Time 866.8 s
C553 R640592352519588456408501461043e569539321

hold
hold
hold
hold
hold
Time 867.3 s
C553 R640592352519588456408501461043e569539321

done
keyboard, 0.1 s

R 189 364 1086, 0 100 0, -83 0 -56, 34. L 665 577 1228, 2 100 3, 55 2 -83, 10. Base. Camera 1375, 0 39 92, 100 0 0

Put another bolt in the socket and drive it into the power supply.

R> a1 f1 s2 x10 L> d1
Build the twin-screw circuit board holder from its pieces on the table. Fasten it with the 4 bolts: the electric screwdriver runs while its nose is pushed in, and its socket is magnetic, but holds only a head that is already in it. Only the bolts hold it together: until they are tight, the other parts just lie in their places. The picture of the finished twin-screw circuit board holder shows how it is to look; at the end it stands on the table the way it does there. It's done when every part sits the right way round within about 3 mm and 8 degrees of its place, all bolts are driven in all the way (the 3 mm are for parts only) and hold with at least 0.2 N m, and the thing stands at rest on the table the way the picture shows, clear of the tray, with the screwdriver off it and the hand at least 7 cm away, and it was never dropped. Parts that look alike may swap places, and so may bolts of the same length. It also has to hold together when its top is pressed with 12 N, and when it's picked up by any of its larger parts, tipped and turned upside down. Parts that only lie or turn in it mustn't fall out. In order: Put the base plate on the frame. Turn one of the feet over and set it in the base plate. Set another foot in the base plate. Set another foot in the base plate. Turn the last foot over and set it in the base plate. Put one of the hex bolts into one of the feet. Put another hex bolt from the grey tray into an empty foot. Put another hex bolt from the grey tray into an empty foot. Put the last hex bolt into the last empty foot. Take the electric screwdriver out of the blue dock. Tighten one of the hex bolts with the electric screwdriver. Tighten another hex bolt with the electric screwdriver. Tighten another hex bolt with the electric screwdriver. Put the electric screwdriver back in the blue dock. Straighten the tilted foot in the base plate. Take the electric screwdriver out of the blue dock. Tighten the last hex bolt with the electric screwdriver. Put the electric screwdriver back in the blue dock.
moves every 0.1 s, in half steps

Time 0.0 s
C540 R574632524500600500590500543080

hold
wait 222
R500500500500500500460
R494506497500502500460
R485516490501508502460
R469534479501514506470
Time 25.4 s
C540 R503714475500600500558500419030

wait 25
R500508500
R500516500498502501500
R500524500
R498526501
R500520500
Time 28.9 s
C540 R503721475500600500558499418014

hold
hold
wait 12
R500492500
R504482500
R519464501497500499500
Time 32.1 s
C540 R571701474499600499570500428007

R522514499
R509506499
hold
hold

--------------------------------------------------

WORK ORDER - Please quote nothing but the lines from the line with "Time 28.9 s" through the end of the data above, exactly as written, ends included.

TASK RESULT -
Time 28.9 s
C540 R503721475500600500558499418014

hold
hold
wait 12
R500492500
R504482500
R519464501497500499500
Time 32.1 s
C540 R571701474499600499570500428007

R522514499
R509506499
hold
hold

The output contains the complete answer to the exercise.